We answer some of the most common questions about it.

What are the rates of SDLT?

It’s worth clarifying what the current rates of SDLT are before discussing some of the most common questions.

Individuals usually pay SDLT on increasing portions of the property price when you buy a residential property.

The amount you pay is determined by the following:

  • When you purchased the property
  • How much you paid for it

A useful SDLT calculator can be found on the Government website.

The amount you pay is dependant on either the property, lease premium, or transfer value.  

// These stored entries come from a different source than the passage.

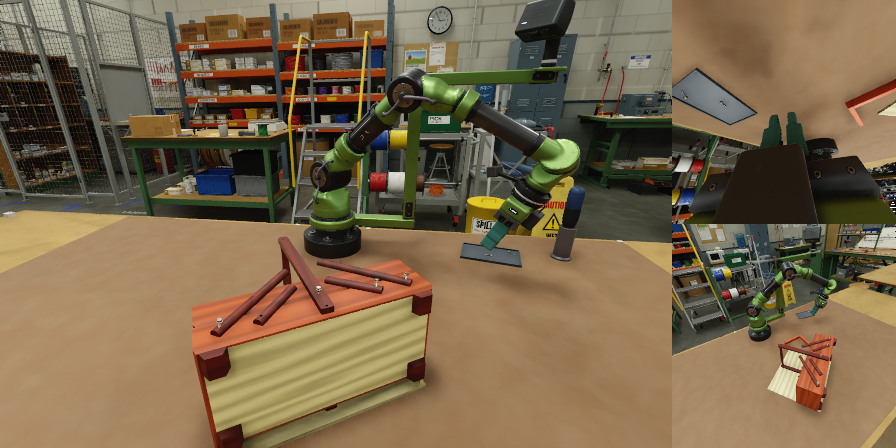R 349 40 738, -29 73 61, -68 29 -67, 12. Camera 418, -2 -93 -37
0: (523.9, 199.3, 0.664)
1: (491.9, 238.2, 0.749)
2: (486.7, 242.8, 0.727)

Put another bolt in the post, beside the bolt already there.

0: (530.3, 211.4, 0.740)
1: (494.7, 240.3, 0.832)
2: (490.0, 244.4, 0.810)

You are liable to pay Stamp Duty at the following rates if, once you have bought the property, it is the only residential property you own:

  • Up to £125,000 – Zero SDLT rate
  • The next £125,000 (the portion from £125,001 to £250,000) – 2 per cent SDLT rate
  • The next £675,000 (the portion from £250,001 to £925,000) – 5 per cent SDLT rate
  • The next £575,000 (the portion from £925,001 to £1.5 million) – 10 per cent SDLT rate
  • The remaining amount (the portion above £1.5 million) – 12 per cent SDLT rate

Do you have to pay an SDLT surcharge if you are buying a second residence?

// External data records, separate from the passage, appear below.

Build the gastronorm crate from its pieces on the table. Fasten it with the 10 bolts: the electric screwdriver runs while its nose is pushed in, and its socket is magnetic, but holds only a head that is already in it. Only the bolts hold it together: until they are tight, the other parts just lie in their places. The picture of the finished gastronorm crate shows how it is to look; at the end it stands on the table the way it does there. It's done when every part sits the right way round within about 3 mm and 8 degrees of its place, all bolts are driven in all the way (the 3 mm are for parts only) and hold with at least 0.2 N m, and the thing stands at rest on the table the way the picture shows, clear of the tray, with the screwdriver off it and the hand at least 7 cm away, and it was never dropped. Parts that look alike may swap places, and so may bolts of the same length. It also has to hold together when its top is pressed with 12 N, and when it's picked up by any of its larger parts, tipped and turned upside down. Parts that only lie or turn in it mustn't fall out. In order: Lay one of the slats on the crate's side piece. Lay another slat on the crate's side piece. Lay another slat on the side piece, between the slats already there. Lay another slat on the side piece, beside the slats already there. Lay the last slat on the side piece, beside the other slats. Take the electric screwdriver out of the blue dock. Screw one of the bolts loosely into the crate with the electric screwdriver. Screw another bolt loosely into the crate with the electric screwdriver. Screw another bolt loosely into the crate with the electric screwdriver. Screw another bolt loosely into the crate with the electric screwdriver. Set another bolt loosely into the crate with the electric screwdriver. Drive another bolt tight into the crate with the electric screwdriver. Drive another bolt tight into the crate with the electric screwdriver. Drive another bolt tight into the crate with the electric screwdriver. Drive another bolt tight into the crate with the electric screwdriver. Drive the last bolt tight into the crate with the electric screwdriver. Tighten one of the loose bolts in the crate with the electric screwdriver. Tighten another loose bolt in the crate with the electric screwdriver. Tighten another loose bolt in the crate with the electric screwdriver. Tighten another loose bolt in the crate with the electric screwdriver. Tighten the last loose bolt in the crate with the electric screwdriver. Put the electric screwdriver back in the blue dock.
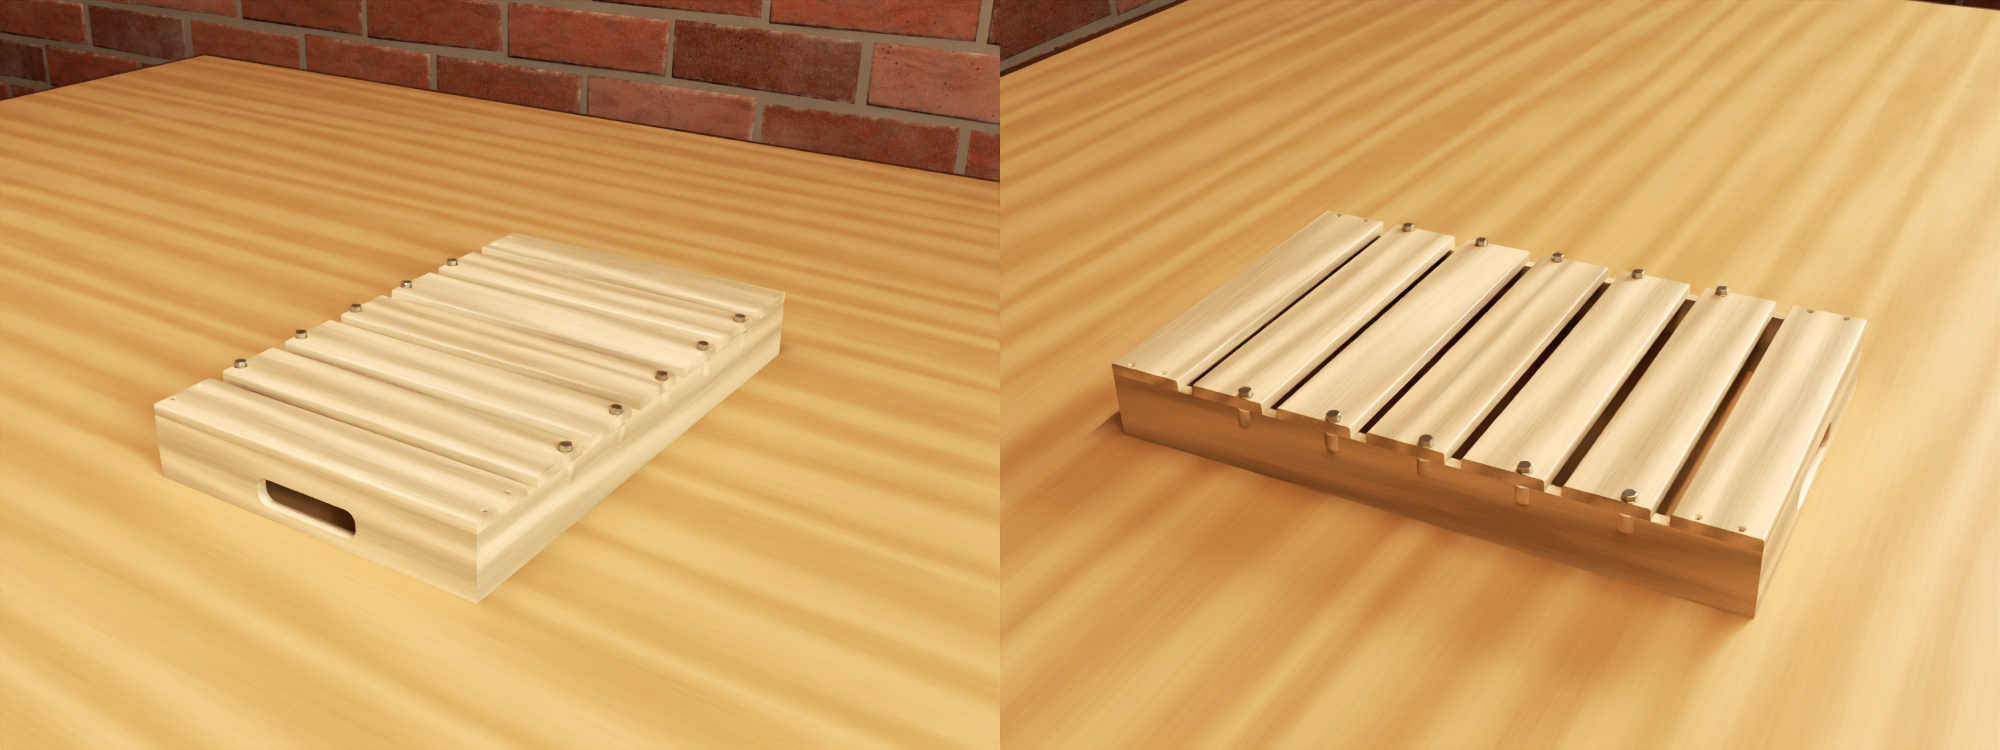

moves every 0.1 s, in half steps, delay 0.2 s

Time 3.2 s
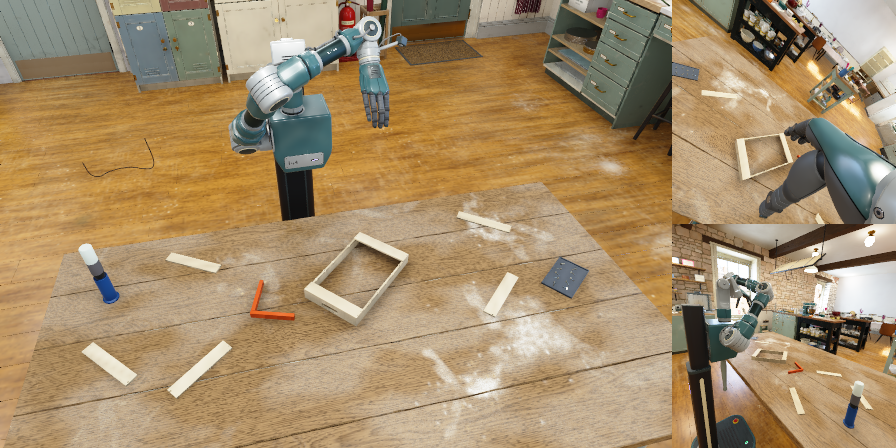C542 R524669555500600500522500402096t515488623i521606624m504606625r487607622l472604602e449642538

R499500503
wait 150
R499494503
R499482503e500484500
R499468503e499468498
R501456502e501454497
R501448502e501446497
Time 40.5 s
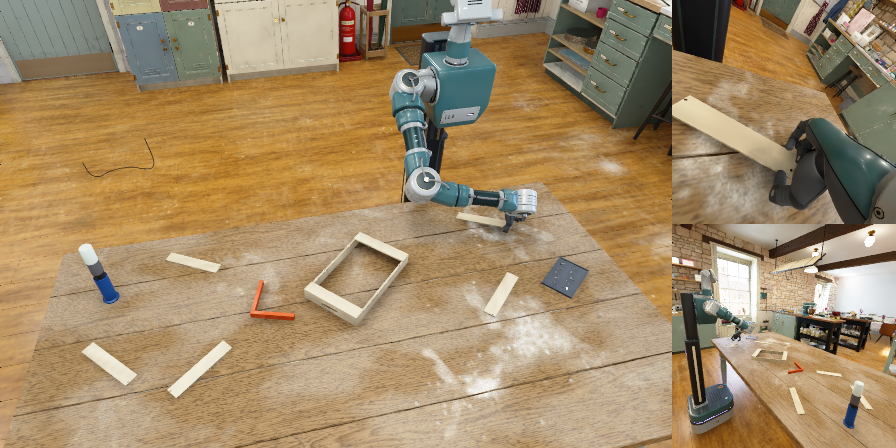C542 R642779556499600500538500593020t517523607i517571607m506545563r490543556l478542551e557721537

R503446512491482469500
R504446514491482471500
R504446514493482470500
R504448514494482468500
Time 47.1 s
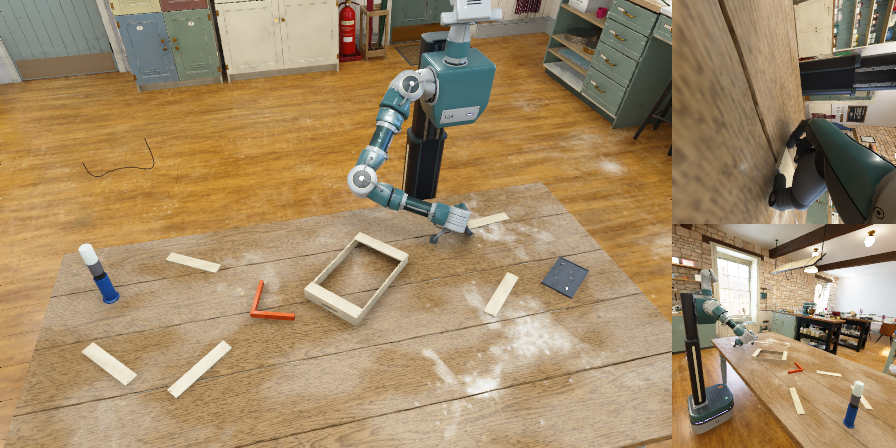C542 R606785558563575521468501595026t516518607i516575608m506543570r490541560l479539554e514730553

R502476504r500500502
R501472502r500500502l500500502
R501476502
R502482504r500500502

The three per cent SDLT surcharges cause a great deal of confusion.

This confusion surrounds when someone is purchasing a main residence, but already owns another property. In some instances, the timing of the purchase is key to avoiding an expensive mistake.

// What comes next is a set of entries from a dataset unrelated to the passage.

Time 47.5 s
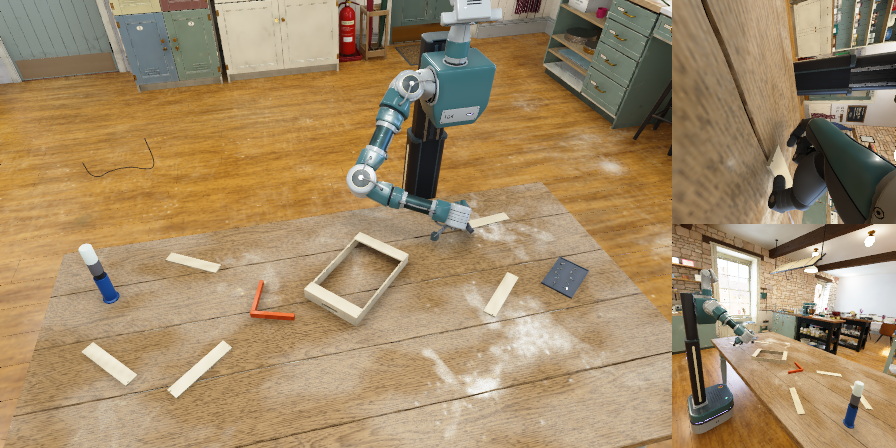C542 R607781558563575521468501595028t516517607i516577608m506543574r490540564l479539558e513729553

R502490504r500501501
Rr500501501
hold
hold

Consider the higher rates as a flow chart:

  • If you hold an interest valued over £40,000 in any worldwide residential property?
    • If yes, the higher rates may apply
    • If nom then you are not in the scope of the higher rates
  • Have you disposed of the main residence within the last three years?
    • If yes, the higher rates will not apply as long as other conditions are met

Do I qualify as a first-time buyer and get the SDLT discount if I am purchasing my first home?

To qualify for the SDLT first-time buyer discount you cannot have held either a freehold or leasehold interest in a residential property anywhere in the world.

This is inclusive of properties you might have inherited or been gifted if you are a beneficiary of a trust.

At present, first time buyers paying £300,000 or less for a residential property pay no SDLT.

First time buyers who pay between £300,000 and £500,000 pay SDLT at 5 per cent on the amount of the purchase price in excess of £300,000.

If I gift a let property to someone do they have to pay SDLT?

SDLT is always calculated on chargeable consideration, or money/money’s worth.

Since a gift is freely given, no money changes hands.

It is important to note that “money’s worth” includes debt.

Therefore, if you gift property with a mortgage, SDLT will be chargeable on the value of the mortgage being transferred.

If I transfer my property portfolio for zero consideration into my company does the company pay SDLT?

There is a common misunderstanding surrounding this question.

Any transfer from individuals to a connected company occurs at market value.